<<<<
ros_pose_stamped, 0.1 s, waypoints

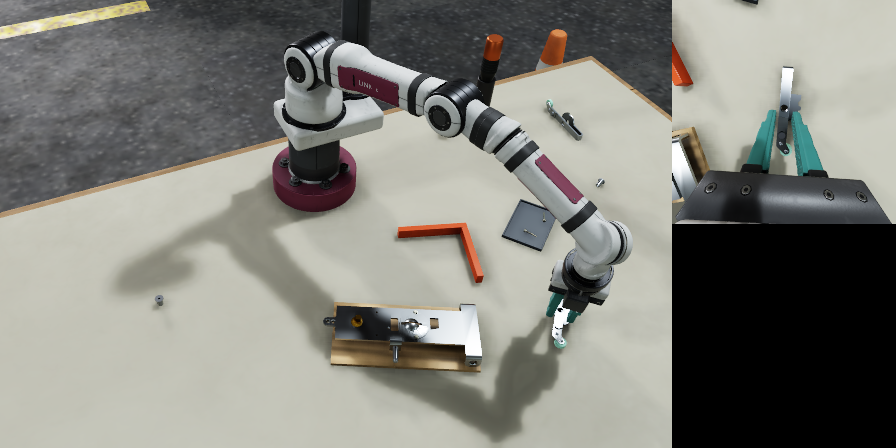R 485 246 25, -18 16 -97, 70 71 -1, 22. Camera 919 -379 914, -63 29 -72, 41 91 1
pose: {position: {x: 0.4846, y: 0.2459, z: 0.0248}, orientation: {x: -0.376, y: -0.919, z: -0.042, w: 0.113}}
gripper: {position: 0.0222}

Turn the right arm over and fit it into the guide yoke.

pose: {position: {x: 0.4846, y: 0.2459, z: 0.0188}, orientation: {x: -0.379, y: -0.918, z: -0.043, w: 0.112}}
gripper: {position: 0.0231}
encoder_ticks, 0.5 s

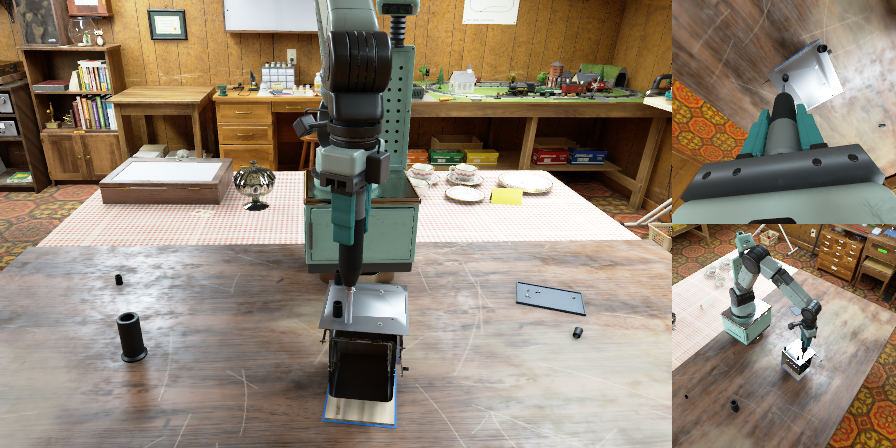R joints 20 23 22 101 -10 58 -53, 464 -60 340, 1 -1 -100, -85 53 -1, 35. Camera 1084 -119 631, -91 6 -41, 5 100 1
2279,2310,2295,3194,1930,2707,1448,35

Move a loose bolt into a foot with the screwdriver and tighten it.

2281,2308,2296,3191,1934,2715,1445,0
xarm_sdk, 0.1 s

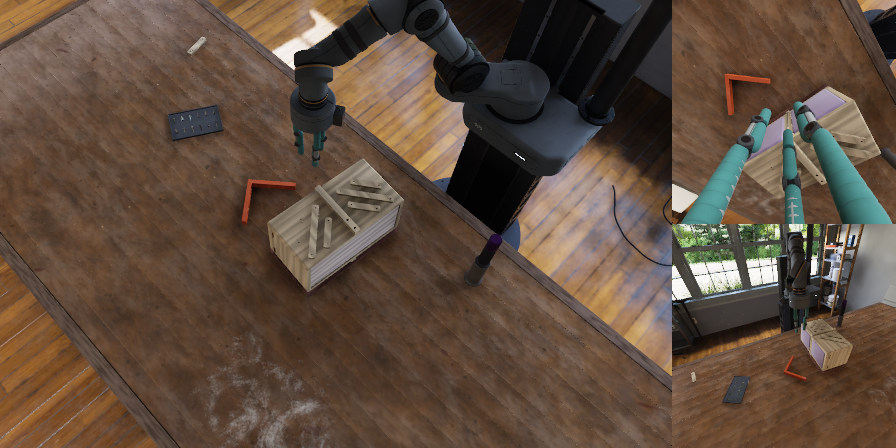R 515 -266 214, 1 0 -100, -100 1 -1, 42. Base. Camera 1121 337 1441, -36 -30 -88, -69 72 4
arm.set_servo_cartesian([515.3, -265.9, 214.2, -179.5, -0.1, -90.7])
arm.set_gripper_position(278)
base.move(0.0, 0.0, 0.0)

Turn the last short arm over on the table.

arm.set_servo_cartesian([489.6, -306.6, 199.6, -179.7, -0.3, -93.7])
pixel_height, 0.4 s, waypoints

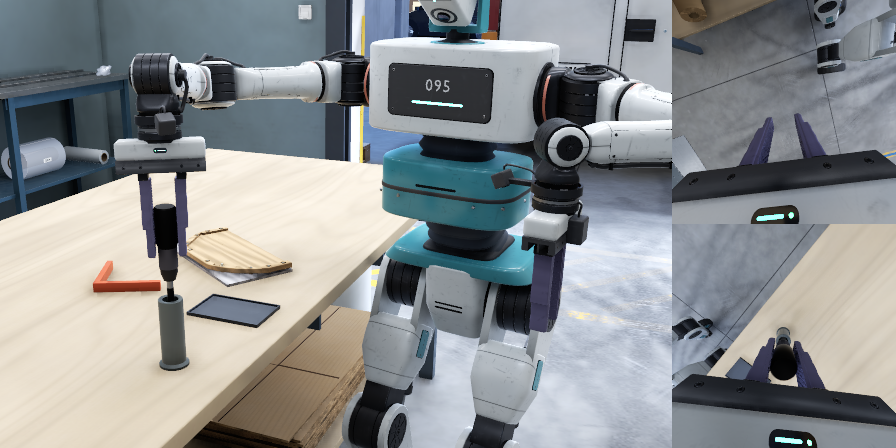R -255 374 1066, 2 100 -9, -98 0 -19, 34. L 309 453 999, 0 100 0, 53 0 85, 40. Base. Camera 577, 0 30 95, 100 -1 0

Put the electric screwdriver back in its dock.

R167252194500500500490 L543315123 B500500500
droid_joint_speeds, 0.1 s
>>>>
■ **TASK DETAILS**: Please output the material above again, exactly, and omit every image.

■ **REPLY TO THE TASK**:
ros_pose_stamped, 0.1 s, waypoints

R 485 246 25, -18 16 -97, 70 71 -1, 22. Camera 919 -379 914, -63 29 -72, 41 91 1
pose: {position: {x: 0.4846, y: 0.2459, z: 0.0248}, orientation: {x: -0.376, y: -0.919, z: -0.042, w: 0.113}}
gripper: {position: 0.0222}

Turn the right arm over and fit it into the guide yoke.

pose: {position: {x: 0.4846, y: 0.2459, z: 0.0188}, orientation: {x: -0.379, y: -0.918, z: -0.043, w: 0.112}}
gripper: {position: 0.0231}
encoder_ticks, 0.5 s

R joints 20 23 22 101 -10 58 -53, 464 -60 340, 1 -1 -100, -85 53 -1, 35. Camera 1084 -119 631, -91 6 -41, 5 100 1
2279,2310,2295,3194,1930,2707,1448,35

Move a loose bolt into a foot with the screwdriver and tighten it.

2281,2308,2296,3191,1934,2715,1445,0
xarm_sdk, 0.1 s

R 515 -266 214, 1 0 -100, -100 1 -1, 42. Base. Camera 1121 337 1441, -36 -30 -88, -69 72 4
arm.set_servo_cartesian([515.3, -265.9, 214.2, -179.5, -0.1, -90.7])
arm.set_gripper_position(278)
base.move(0.0, 0.0, 0.0)

Turn the last short arm over on the table.

arm.set_servo_cartesian([489.6, -306.6, 199.6, -179.7, -0.3, -93.7])
pixel_height, 0.4 s, waypoints

R -255 374 1066, 2 100 -9, -98 0 -19, 34. L 309 453 999, 0 100 0, 53 0 85, 40. Base. Camera 577, 0 30 95, 100 -1 0

Put the electric screwdriver back in its dock.

R167252194500500500490 L543315123 B500500500
droid_joint_speeds, 0.1 s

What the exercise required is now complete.